Photographs shared last month showed the mayhem caused by the new road layout, with cars mounting concrete barriers in a bid to move out of the way of emergency services. 

The A347 Whitelegg Way, which is on a main route to Bournemouth Hospital, has been narrowed to make room for the cycle lanes.

The lanes force ambulances to weave through traffic in rush hour and there are also visible tyre marks on the concrete kerb from where drivers were forced to mount it.

In November, a local firefighter broke ranks by warning that there was not enough room for fire engines to squeeze through.

The unnamed officer said: ‘Usually cars can part, even if it means bumping up on the kerb. The kerbs are massive now so they can’t do that.’

Stephen Bartlett, a local independent councillor, said: ‘In my view the new cycle lanes are a great example of how to waste millions of pounds of taxpayers’ money.

‘We now have problems that are entireley self-inflicted.

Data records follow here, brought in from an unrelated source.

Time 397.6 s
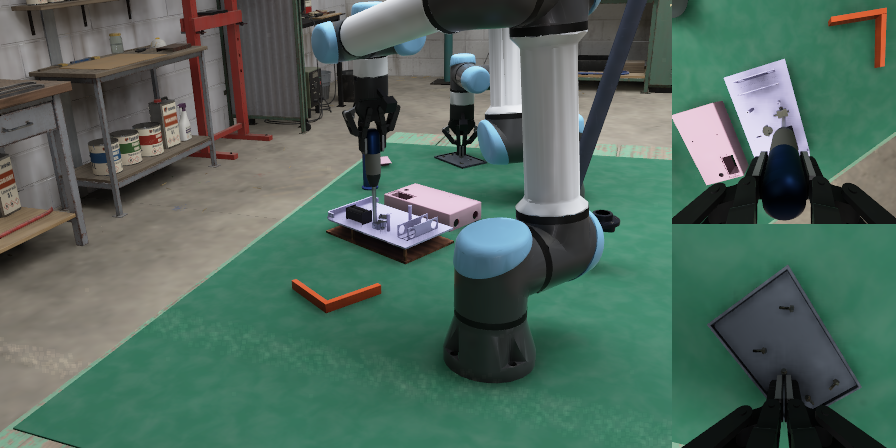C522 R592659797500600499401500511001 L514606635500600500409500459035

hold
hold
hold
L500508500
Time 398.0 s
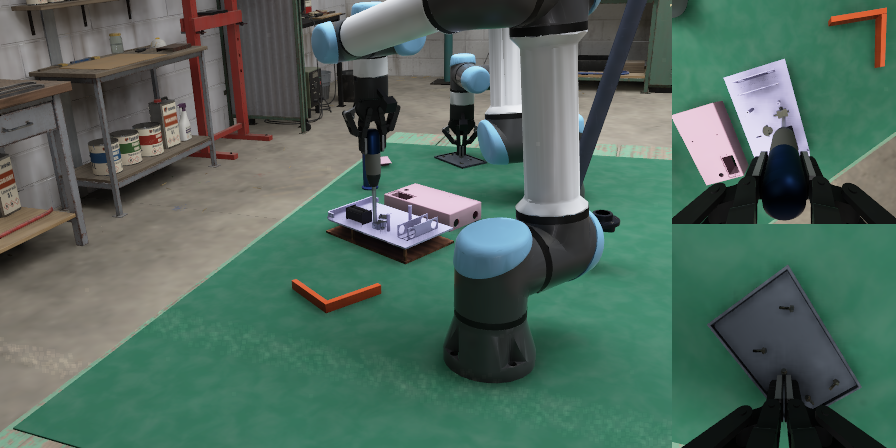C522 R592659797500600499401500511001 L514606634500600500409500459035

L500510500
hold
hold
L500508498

‘I had concerns that the road would be too narrow once the cycle lanes had been put in and I raised them before the work started. I don’t think it is necessary to have cycle lanes on both sides of the carriageway.

‘I am not surprised (by the photos) as I am aware of concerns people have expressed on social media about the height of the kerbs and the problem with pulling out of the way.

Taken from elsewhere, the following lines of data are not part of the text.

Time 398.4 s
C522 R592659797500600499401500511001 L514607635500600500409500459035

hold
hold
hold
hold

Commenting on concerns that the A-road is not wide enough for emergency vehicles to pass safely, the BCP council spokesperson said the road adhered to the national standards

‘I think it will hold up emergency vehicles and it could be a serious issue as the road is part of a main route to the hospital.

‘It would be highly unlikely that any changes would be made to the road now it has been built.’

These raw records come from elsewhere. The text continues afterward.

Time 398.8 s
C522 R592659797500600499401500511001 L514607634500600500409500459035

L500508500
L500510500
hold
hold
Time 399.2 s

Jean McLucas, from nearby Merley, posted online: ‘We have just driven down it and I feel rather claustrophobic as you are actually hemmed in by the high kerbs on the nearside.

‘There is no ‘escape route’ to be able to move over out of the way of anything coming towards you on the wrong side of the road or even be able to move over to make a wider path to let emergency vehicles come through the middle.’

Chris Edwards, from Bournemouth, said: ‘Not sure how a fire engine could get through if the traffic is solid both ways as the curbs are too high to drive up to clear the way. Total waste of money and creating a potential danger.’

But a spokesperson for BCP Council insisted there was room for emergency vehicles to get through and said they do not advise cars to mount the kerb.

They said: ‘It is reassuring to see that vehicles are carefully moving to the side of the road creating space for the ambulance to pass. It is not necessary to mount the kerb and we would not advise any vehicle to do this.

‘The carriageway on Whitelegg Way is between 6.4m and 6.6m wide, adhering to current national standards set by the Department for Transport.

‘It is able to be used safely by all vehicles, including emergency services vehicles, and has undergone, and will continue to undergo, a number of independent road safety audits.

‘The Transforming Cities Fund programme team are working with the emergency vehicle operators and have not received any objections about Whitelegg Way.’